Лайм стал ценителем старых кинолент: он мог назвать имена актеров, умерших двадцать лет назад, и все, что ему было нужно — это еще один поклонник кино, с которым можно было бы убить вечер, говоря о восхитительных мелочах. «Юджин Палетт в «Мистер Дидс едет в город». — «Нет, это был «Мистер Смит едет в Вашингтон». — «Я думал, это был Клод Рейнс». — «Совершенно верно. Они оба играли в этом фильме». — «Помните красивую романтическую мелодраму «Маска Димитриоса». Гринстрита и Лорре, был ли в ней тоже Клод Рейнс? Он был у Них в «Касабланке», но играл ли он в «Димитриосе»?» — «Я не знаю, но этот фильм пойдет на следующей неделе в одной из ночных программ, я читал об этом в газете…»

Скука приводила его в отчаяние. Он с вялым раздражением думал о похотливом мужчине и женщине, которые по недосмотру дали ему билет в этот мир. Слишком молодой во время войны для чего-либо кроме романов в стиле Дэйва Доусона, мелодрам, передаваемых по радио, бейсбола на песке и значков юного стрелка. Слишком старый позднее, чтобы присоединиться к поколению «озабоченных»: Лайм окончил колледж, так ни разу не поинтересовавшись политическими взглядами соседа по комнате.

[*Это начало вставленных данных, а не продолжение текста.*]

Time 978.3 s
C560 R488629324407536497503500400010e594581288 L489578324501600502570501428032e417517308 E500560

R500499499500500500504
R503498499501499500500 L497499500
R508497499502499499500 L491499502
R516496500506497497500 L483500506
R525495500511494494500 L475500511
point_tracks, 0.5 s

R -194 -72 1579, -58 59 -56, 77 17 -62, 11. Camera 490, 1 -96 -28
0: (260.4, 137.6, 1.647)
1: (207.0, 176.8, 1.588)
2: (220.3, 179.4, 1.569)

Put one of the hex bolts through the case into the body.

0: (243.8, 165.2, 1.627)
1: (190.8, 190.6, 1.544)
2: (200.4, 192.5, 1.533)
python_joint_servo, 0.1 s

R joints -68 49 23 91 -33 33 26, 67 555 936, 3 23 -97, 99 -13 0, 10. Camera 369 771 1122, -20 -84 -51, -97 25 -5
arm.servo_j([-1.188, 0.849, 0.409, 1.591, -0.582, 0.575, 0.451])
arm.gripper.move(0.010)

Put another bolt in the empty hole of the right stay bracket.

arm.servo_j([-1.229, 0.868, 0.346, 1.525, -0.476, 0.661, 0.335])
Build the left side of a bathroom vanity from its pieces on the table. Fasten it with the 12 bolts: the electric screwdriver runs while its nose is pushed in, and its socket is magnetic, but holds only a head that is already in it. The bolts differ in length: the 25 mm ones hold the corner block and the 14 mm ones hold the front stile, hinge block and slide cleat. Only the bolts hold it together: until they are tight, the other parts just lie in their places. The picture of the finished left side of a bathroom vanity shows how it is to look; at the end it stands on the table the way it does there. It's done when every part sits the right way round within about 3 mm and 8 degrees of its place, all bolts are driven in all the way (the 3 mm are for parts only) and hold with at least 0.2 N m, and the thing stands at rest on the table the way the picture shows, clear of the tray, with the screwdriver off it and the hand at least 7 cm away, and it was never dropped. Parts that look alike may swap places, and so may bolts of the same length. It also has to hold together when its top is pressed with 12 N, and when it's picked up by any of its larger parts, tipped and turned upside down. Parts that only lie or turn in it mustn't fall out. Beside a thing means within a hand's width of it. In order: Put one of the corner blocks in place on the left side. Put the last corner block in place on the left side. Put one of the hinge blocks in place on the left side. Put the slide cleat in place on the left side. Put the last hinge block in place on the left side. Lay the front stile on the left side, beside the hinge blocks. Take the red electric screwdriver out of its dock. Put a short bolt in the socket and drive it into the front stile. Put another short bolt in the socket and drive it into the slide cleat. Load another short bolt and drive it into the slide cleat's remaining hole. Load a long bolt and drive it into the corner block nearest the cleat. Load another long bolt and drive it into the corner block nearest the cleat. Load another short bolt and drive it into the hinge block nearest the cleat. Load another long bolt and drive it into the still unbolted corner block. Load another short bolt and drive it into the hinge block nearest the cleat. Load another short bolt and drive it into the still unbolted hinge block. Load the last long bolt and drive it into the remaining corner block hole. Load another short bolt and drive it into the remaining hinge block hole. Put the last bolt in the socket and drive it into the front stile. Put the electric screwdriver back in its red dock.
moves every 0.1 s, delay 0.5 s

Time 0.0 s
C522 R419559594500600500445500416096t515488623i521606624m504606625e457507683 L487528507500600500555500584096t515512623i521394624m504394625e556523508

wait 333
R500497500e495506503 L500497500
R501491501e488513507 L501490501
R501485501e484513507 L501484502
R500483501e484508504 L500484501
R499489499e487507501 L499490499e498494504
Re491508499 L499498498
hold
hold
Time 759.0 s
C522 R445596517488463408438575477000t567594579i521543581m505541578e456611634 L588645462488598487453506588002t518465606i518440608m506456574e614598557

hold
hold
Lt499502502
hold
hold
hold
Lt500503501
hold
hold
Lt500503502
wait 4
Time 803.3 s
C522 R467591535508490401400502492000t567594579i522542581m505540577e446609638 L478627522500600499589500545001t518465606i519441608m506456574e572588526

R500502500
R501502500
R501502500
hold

Слишком много баров он уже изучил. Все они слишком примелькались. Он покинул клуб.

В пятидесятые холодная война казалась значительным делом, и он с гордостью стал одним из тех, кто боролся с лучшими людьми, которых могла выставить другая сторона. «Достаточно ли вы прожили, мистер Лайм, чтобы помнить то время, когда вы могли отличить добро от зла»?

В те времена американская разведка была младенцем, скопированным с британской системы, и дела велись в чересчур колдовском стиле, характерном для англичан, как будто к ядерному сверхоружию можно было относиться так же, как к грызне на Балканах в двадцатые годы. Но постепенно вошел в норму цинизм. Храбрость стала подозрительной. Стало модно оправдывать себя трусостью. Если ты собирался предстать перед опасностью, только чтобы пощекотать нервы, тебя брали на заметку как мазохиста, отягощенного комплексом вины. Считалось, что никто не ищет риска. К мужеству стали относиться с презрением: если ты выполнял какую-либо опасную работу, все ждали, что ты скажешь, что ты делал это ради денег или по убеждениям. Но не потому, что тебе это нравится. Чтобы доказать, что ты нормальный человек, нужно было выставлять себя цыпленком. Они добились успеха в искоренении мужества. Преступление и лихая езда на машине стали практически единственными оставшимися занятиями.

У Лайма был прирожденный талант к изучению иностранных языков, и его пятнадцать лет использовали в полевых условиях, главным образом в Северной Африке, но однажды послали на восемнадцать месяцев в Финляндию. Постепенно он начал питать отвращение к работе со своими коллегами — не только с противниками по другую сторону, но и со своими союзниками. Они были извращенцами, играющими в бессмысленные игры, а компьютеры лишили их дело какого-либо азарта. Стоило ли рисковать при этом жизнью?